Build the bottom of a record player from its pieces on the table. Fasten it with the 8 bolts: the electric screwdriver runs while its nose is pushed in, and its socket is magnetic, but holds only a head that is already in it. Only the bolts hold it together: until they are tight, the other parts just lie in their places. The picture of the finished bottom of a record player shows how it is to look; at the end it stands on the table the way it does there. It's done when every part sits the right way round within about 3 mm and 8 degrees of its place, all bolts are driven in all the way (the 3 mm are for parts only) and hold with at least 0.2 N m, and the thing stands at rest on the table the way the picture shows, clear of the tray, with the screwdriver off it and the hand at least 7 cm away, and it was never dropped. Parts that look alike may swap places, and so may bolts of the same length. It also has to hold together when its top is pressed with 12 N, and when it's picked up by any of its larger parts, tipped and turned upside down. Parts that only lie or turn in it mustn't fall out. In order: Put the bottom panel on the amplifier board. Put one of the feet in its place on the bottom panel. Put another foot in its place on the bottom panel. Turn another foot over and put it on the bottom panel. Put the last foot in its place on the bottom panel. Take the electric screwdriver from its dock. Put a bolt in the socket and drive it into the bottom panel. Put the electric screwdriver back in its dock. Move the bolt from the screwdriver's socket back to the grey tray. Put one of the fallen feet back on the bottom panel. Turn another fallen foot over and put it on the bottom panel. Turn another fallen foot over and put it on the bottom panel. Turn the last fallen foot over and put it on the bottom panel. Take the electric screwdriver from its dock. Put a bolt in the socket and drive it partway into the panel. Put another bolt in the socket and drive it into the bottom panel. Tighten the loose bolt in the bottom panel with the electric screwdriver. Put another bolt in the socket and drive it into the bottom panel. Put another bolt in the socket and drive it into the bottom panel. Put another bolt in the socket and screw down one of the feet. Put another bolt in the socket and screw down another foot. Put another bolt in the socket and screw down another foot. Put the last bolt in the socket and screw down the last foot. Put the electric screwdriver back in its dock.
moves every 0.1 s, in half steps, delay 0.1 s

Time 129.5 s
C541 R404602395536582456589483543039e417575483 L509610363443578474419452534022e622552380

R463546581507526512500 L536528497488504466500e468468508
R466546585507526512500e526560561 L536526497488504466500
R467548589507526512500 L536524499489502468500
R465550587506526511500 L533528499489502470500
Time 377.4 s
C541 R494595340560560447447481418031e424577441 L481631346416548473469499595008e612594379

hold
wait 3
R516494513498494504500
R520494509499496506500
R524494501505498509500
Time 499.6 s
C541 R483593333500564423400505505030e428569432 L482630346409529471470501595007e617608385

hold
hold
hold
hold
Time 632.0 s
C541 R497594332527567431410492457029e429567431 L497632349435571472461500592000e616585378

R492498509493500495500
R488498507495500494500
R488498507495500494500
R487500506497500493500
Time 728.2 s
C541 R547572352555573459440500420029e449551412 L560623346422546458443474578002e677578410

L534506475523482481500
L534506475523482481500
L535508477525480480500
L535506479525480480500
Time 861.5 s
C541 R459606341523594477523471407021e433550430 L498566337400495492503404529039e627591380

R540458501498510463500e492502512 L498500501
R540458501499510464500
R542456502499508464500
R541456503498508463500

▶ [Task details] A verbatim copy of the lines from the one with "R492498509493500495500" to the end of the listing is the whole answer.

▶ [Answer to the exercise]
R492498509493500495500
R488498507495500494500
R488498507495500494500
R487500506497500493500
Time 728.2 s
C541 R547572352555573459440500420029e449551412 L560623346422546458443474578002e677578410

L534506475523482481500
L534506475523482481500
L535508477525480480500
L535506479525480480500
Time 861.5 s
C541 R459606341523594477523471407021e433550430 L498566337400495492503404529039e627591380

R540458501498510463500e492502512 L498500501
R540458501499510464500
R542456502499508464500
R541456503498508463500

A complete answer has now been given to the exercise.